Kubeflow is an Open Source project which is dedicated to making Machine Learning workflow deployments MLOps to Kubernetes, simple, portable and scalable.

https://www.kubeflow.org/#overview

Kubeflow is not a PasS offering and you need to do the setup yourself.

Kubeflow does have a fun, end to end Machine Learning workflow. This trains a model in Kubeflow to identify tacos and publishes that model to Azure Machine Learning Service Workspace.

https://www.kubeflow.org/docs/distributions/azure/azureendtoend/

kfctl

On the Kubeflow site the option for installation is to pull down the Kubeflow code from GitHub and use the Kubeflow kfctl to build and apply Kubeflow to your AKS cluster. This approach doesn’t work out of the box, during installation there are errors with services, which you have to try and either find a fix documented by the community or make changes to the Python and Go code yourself.

ArgoCD

The typical production path to automate the installation and maintenance of Kubeflow is to use ArgoCD. Similar to the kfctl approach, you need to apply fixes to services and tailor to suit the Azure ecosystem. ArgoCD does allow full control over ever aspect of Kubeflow especially security hardening of containers for zero day events etc hence the typical production path.

Juju

A third option is to use a charmed install using Juju provided by Canonical. Juju states its “the simplest way to install Kubeflow” and it certainly is within an hour of running through the install guide I was presented with the Kubeflow interface.

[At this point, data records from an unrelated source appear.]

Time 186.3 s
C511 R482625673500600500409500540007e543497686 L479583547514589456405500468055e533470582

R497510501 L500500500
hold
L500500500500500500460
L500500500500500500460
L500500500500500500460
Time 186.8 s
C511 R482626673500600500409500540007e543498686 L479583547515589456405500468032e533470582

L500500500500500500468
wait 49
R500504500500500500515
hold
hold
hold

https://ubuntu.com/tutorials/install-kubeflow-on-azure-kubernetes-service-aks#1-overview

Juju is a “low Ops” approach, but it doesn’t work out of the box. You need to understand the relationships between Microservices. For example the above User Interface has a major known bug that prevents experiments from being run.

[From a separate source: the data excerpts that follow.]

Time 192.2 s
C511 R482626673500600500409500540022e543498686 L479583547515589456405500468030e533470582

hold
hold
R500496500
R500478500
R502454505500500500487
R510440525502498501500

https://github.com/kubeflow/kubeflow/issues/6016

This issue means waiting until the community has resolved the issue and Juju provides an update.

Workarounds to this error I found were working locally with Kubeflow using the kfp command line.

To make the User Interface work I used juju remove-application kubeflow-profiles –force.

Posting this feedback to github and contributing to the open source community, a first for me!

For productionising Juju best approach would be to stand up a Juju controller and treat your AKS cluster as a Juju client. This provides a User Interface for install history and maintenance.